Chapter Problem: Drug Testing of Job Applicants
Context: Approximately 85% of US companies test employees/job applicants for drug use.
Accuracy Challenges: Medical tests, including drug tests, can yield wrong results, characterized as:
False Positive: Indicates drug use when there is none.
False Negative: Misses drug use when it is present.
Table Analysis:
Subjects who use drugs:
True Positive: 45 tested positive.
False Negative: 5 tested negative despite drug use.
Subjects who do not use drugs:
False Positive: 25 tested positive despite no drug use.
True Negative: 480 tested negative correctly.
Implications: This table will be referenced frequently in understanding probability concepts.
**Basic Definitions: **
Event: Collection of outcomes of a procedure.
Simple Event: An outcome that cannot be divided further.
Sample Space: All possible simple events.
Single Birth Events: E.g., outcomes can be 'girl' or 'boy.'
Three Births Event: E.g., outcomes can include combinations like 'two boys and one girl.'
Example Calculation for Three Births:
Events like 'two boys and one girl' can occur via:
Boy, Boy, Girl (BBG)
Boy, Girl, Boy (BGB)
Girl, Boy, Boy (GBB)
The event 'two boys and one girl' is not simple since it decomposes into simpler events.
Flipping Two Coins: Mathematically, it is similar to flipping one coin twice.
Sample Space for Two Coins:
HH (Heads, Heads), HT (Heads, Tails), TH (Tails, Heads), TT (Tails, Tails)
Probability Calculation: For example, if calculating the chance of one tail:
Two outcomes yield one tail (HT, TH) out of four total outcomes.
Probability = 2/4 = 0.5.
Relative Frequency Approximation of Probability:
Based on observed outcomes.
Example: Flipping a coin 10 times with results recorded to find empirical probabilities.
Classical Probability:
Based on equally likely outcomes.
Subjective Probability:
Based on personal judgement or opinion, not calculable mathematically.
Three Children Scenario:
What’s the probability of having all three children be the same gender?
Calculation involves counting outcomes in sample space (8 total outcomes) that meet criteria (2 outcomes).
Complement of an Event (A):
Denoted by ( \bar{A} )
Consists of all outcomes where event A does not occur.
Probability of A: ( P(A) )
Complement Rule: ( P(A) + P(\bar{A}) = 1 )
If ( P(A) = 0.75 ) then ( P(\bar{A}) = 0.25 )
Odds Against Winning:
Defined as probability of the complement divided by the probability of the event.
Payout Odds:
The ratio of net profit to amount bet.
Example with roulette wheel: Bet $5 on outcome.
Single slot choice outcome:
Bet on 13 with calculated odds of 1/38, payout odds of 35/1 - shows house edge.
Finding Probabilities:
How to derive answers from the provided testing table.

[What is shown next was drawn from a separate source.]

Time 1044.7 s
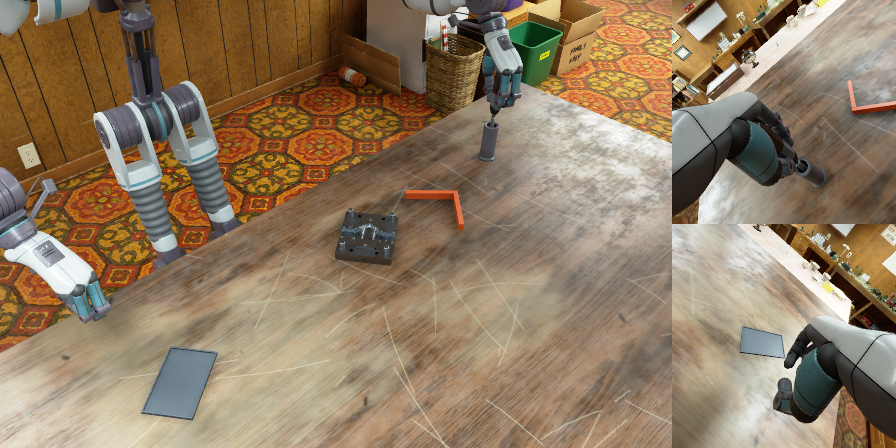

Important to understand what is being asked and how totals are formed using sample spaces.
Addition Rule for Disjoint Events:
( P(A ∪ B) = P(A) + P(B) - P(A ∩ B) )
If A and B are disjoint: ( P(A ∩ B) = 0 )
Disjoint Events vs. Non-Disjoint Events:
Examples include distinct gender selections being disjoint, while king and red being non-disjoint (they can occur simultaneously).
As probability concepts develop, understanding the application and meaning of each type becomes critical. This foundation will assist as we progress to more complex statistical methods in upcoming chapters.